Parenting is the most contradictory and confusing subject of discussion. Each parent has their own opinion about it. Yet, there are clearly two groups of parents, which always argue with each other: yes-parents versus no-parents (or permissive versus authoritarian). They argue about the degree of external freedom allowed to children. But arguments continue even within each group because of the many other facets of the child-parent relationship. Some parents are confused by the different levels of extremes inside their own group and try to derive common sense by combining both theories. We would like to describe two other types of parents, who differ by their attitude toward children.

Children are interesting to parents of the first type. We will call these parents detny parents. When giving an apple to a child a detny parent would enjoy watching the child eat the apple.

All other parents look at children as objects for teaching.

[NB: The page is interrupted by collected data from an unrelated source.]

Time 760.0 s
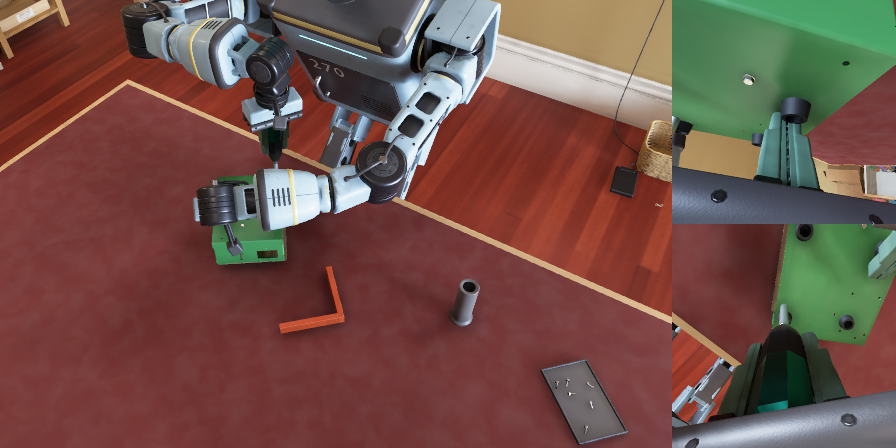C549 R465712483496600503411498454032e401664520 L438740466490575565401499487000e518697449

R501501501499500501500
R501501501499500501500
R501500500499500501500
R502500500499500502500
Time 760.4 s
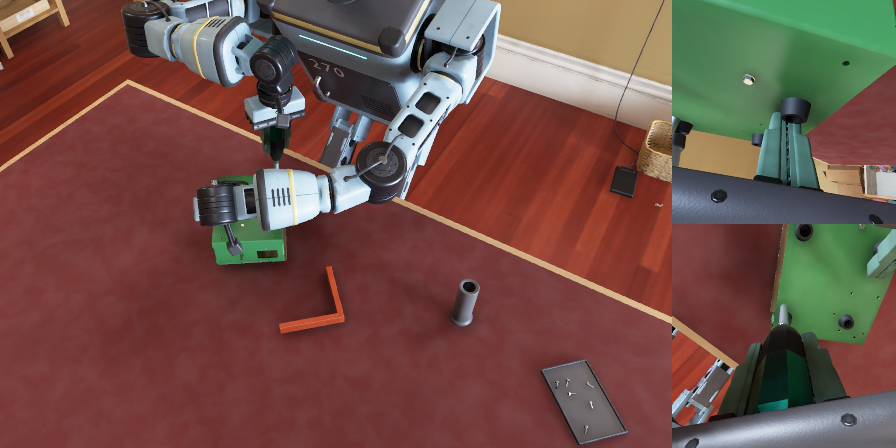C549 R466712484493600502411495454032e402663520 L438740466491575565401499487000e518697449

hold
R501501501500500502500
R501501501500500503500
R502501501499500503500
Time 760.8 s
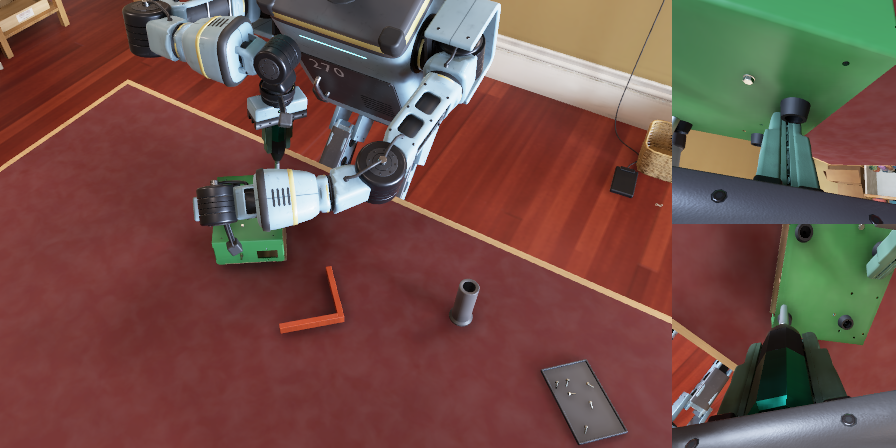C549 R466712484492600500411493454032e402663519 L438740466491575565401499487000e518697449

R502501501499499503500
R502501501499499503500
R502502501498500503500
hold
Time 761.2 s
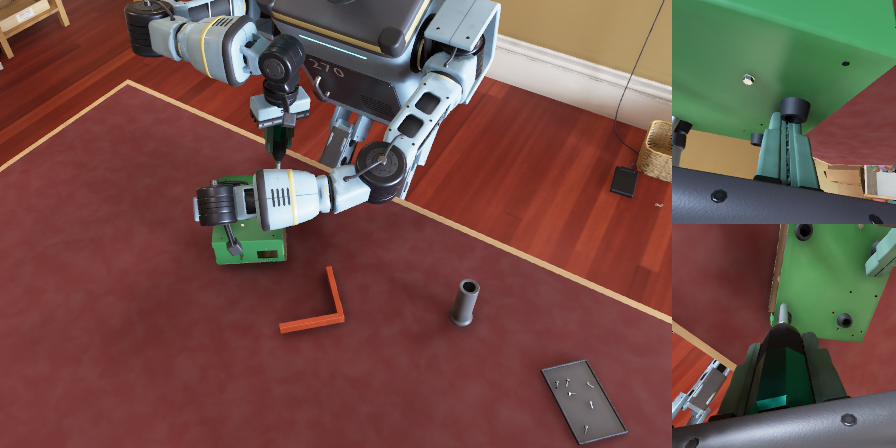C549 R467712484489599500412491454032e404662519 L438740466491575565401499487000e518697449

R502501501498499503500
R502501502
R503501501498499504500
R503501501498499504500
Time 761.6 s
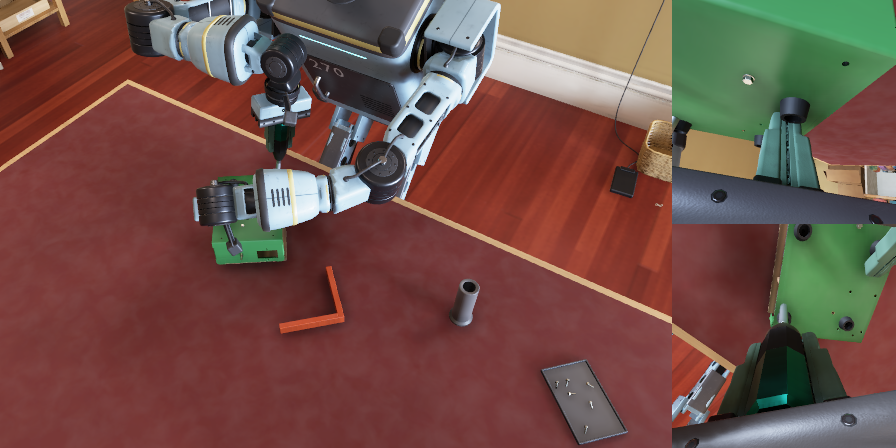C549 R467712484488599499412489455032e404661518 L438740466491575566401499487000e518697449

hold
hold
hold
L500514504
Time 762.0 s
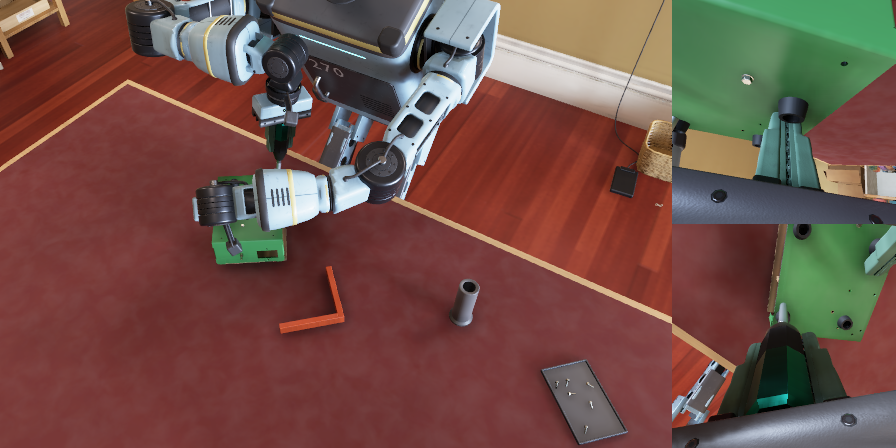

When giving an apple to a child such parents would watch to make sure the child says thank you. When meeting a school boy the only thing such parents would ask is "How are your grades?" (What else is there to talk about?) Detny parents, on the other hand, find plenty of topics to talk about to children, therefore they can talk to them for hours and never get bored.

Detny parents don't consider themselves perfect. So they don't expect children to be perfect either. Detny parents admit that they make mistakes. And they let children make their mistakes as well. They also don't try to convince anyone that they are always right.

Not detny parents are concerned about their rightousness and are defensive when children address these parents weaknesses. Parents perceive this as an attack to their authority and a power struglle ensues. Parents are afraid of losing control over the children and eventually this leads to fear of children. Detny parents, on the other hand, are not afraid of children, because there is no reason for power struggles.

Detny parents don't blame children. They also don't blame anybody else for their life's misfortunes; they are responsible for their own lives. However, they don't expect children to be responsible for children's lives, because children are still children. And children eventually learn about responsibility from these parents.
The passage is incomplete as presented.